The most amazing Apple Cranberry Pie with a crisp and flaky golden crust and juicy sweet apple filling. The apples and cranberries pair really nicely together and the most amazing combination is serving the pie warm with a cold scoop of ice cream.
Author:Olga's Flavor Factory
Prep Time:2 hours
Cook Time:1 hour 25 mins
Total Time:3 hours 25 mins
Yield:1 9 inch pie 1x
Category:Sweets
Ingredients
Scale
Pie Crust:
1 cup (16 Tablespoons) butter, very cold
2 1/2 cups all-purpose flour
1/8 teaspoon salt
2 Tablespoons granulated sugar
1 egg
2 Tablespoons sour cream
6–8 Tablespoons ice water
Filling:
3 lbs apples, peeled and sliced into 1/4 inch pieces
2 cups cranberries, fresh or frozen
1/3 cup granulated sugar
1/8 teaspoon salt
1 Tablespoon lemon juice
4 Tablespoons flour
2 Tablespoons butter, cut into 1/4 inch cubes
egg wash – 1 egg and 1 Tablespoon water or milk
Instructions
Pie Crust:
I start out with placing the butter and the water into the freezer while I am taking out the rest of the ingredients and getting everything set up so that they are extra cold.
Place the flour, salt, and sugar into a food processor and add the cold butter pieces.
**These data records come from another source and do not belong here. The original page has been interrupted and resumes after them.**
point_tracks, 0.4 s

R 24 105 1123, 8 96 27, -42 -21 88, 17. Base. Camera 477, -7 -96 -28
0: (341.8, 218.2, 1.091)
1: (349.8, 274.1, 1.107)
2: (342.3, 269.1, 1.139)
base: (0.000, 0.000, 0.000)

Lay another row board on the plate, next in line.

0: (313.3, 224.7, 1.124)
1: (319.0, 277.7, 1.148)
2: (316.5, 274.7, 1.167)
Pulse until there are pea-sized pieces of butter in the flour.
In a medium bowl or cup, combine the egg, sour cream and 3 Tablespoons of ice cold water. Pour this mixture into the flour and pulse to combine again. Keep adding more water, one Tablespoon at a time until the pie dough starts to come together. Don’t overmix it.
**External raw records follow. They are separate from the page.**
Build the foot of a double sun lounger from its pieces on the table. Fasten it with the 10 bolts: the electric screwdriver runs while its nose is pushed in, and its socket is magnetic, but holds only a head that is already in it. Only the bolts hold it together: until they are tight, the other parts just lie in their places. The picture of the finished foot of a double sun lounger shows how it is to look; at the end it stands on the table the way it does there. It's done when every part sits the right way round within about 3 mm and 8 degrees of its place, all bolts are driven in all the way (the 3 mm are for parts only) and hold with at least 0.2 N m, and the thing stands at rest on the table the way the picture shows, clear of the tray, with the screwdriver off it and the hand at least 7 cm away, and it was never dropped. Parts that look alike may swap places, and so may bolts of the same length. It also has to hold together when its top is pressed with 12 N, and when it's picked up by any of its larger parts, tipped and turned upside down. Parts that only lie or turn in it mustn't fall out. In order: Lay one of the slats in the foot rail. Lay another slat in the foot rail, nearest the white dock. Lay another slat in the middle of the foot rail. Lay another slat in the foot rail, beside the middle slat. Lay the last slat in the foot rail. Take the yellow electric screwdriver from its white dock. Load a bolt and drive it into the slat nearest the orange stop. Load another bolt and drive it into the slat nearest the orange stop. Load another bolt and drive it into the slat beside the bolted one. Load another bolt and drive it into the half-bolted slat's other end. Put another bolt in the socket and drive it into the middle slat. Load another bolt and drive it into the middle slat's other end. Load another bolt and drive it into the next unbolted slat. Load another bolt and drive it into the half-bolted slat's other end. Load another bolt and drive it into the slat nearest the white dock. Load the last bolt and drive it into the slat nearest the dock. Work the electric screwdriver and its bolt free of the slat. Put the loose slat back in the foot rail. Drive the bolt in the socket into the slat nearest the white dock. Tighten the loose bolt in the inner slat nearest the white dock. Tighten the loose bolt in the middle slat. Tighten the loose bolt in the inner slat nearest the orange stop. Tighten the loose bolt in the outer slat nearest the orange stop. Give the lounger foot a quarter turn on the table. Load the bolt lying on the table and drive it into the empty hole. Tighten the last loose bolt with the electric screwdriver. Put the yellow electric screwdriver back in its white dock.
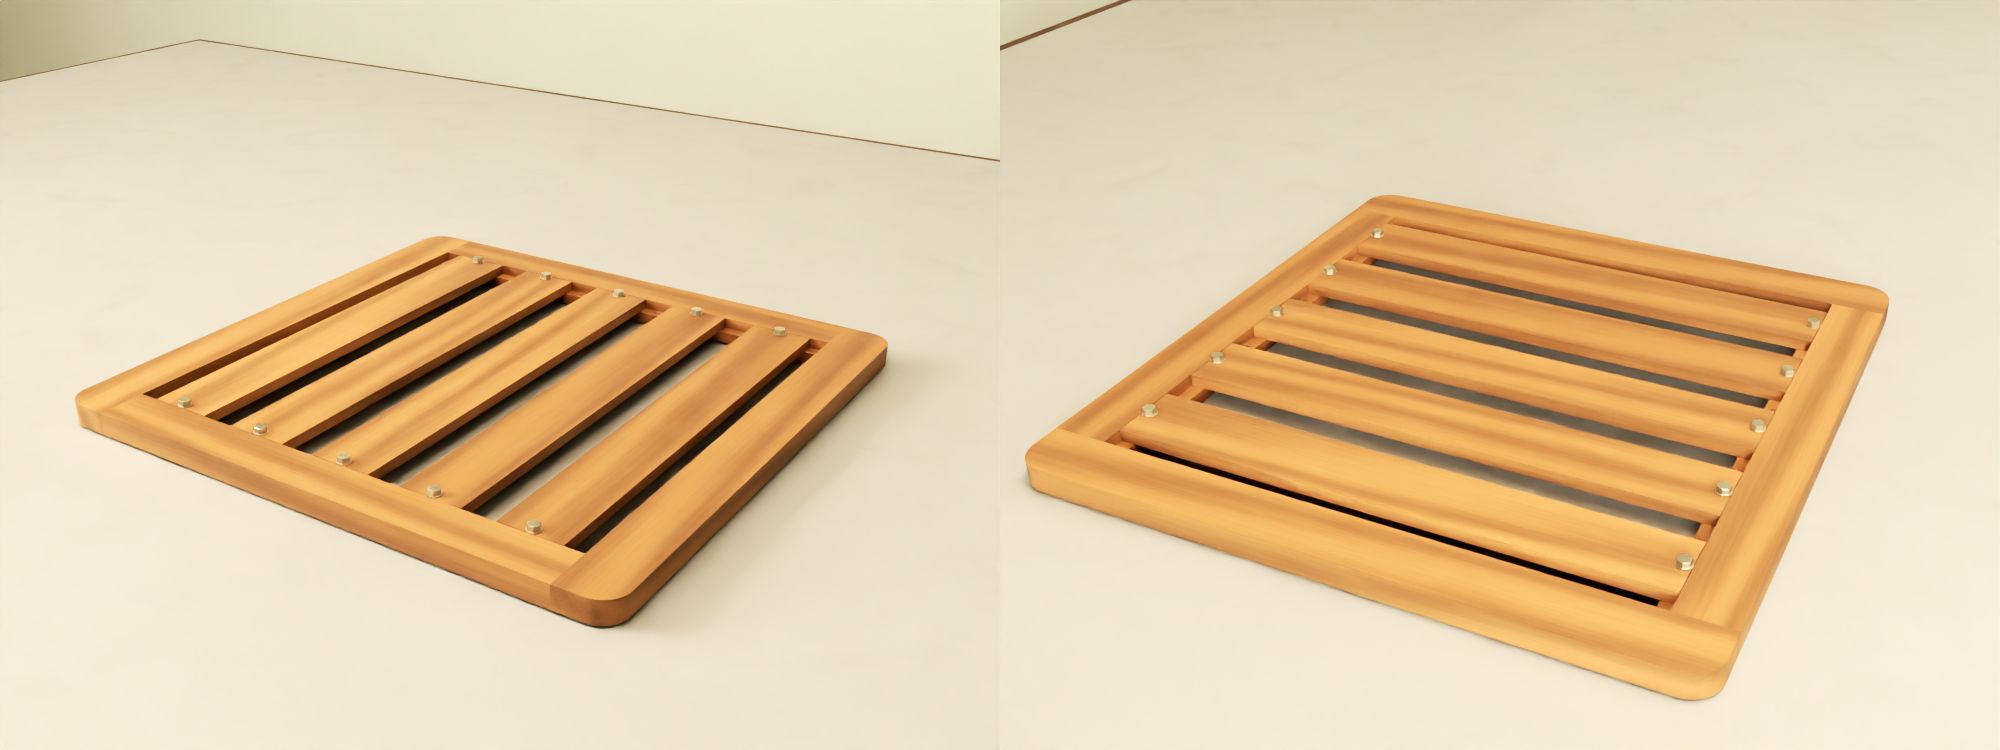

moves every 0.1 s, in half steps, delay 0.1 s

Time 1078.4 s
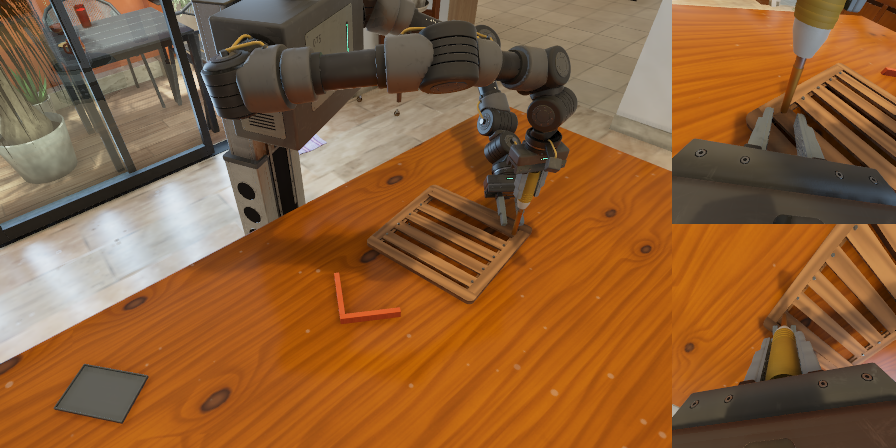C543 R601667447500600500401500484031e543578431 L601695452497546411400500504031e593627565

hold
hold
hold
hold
Dump it all out onto the counter and quickly knead it together until all the loose flour is incorporated into the dough, but don’t overwork it. Be very quick, since you don’t want your warm hands to melt the butter in the dough. Divide the dough in half, and wrap each in parchment paper, plastic wrap or aluminum foil and place into the refrigerator to chill at least for 1 hour. You can store it in the refrigerator a few days or in the freezer for a month.
Filling:
Preheat the oven to 400 degrees Fahrenheit.
Cut the cranberries in half and toss with 1-2 Tablespoons of the sugar. I like to do this because cranberries are really tart and this gives the sugar a better chance to soak into the berries and sweeten them up a bit.
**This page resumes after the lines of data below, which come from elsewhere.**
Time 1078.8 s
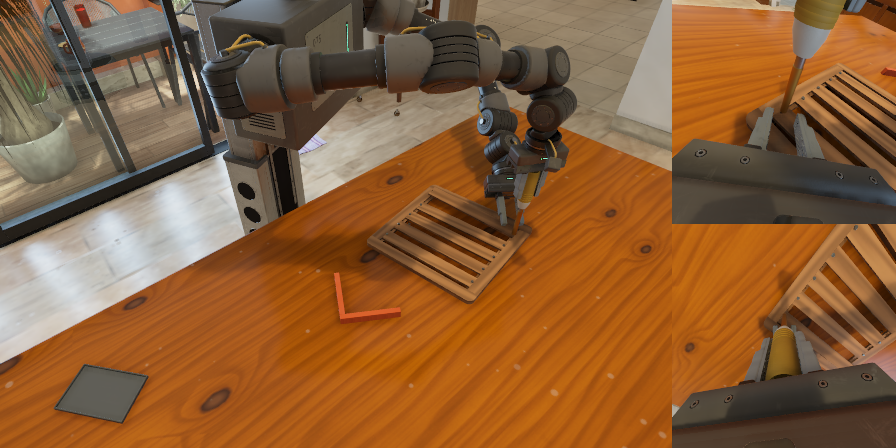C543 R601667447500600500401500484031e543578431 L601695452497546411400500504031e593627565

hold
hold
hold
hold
Peel and slice the apples and place them into a large bowl with the cranberries, the rest of the sugar, lemon juice and salt. Set aside for at least 30 minutes. Drain all the juice that will accumulate in the bottom of the bowl. I got almost 1/2 a cup! This will keep the pie filling from becoming too watery.
Add the flour to the drained filling and toss it together until all the apples and cranberries are coated in flour.
Assembling and Baking the Pie:
Roll out one of the discs of the pie dough into a 12-14 inch circle.
Ease it gently into a deep dish pie plate.
Keep the pie dough cold at all times. Fill the pie with the apple cranberry filling and dot the top of it with the 2 Tablespoons of butter.
Place the filled pie into the refrigerator while you work on the top crust.
Roll out the second pie crust and make it into a lattice top, or whatever kind of topping you like. Crimp the edges of the pie to make a pretty edge all the way around. Brush the top of the crust with the egg wash.
Bake the pie in the preheated oven for 25 minutes, then reduce the heat to 350 degrees Fahrenheit and bake for another 50-60 minutes.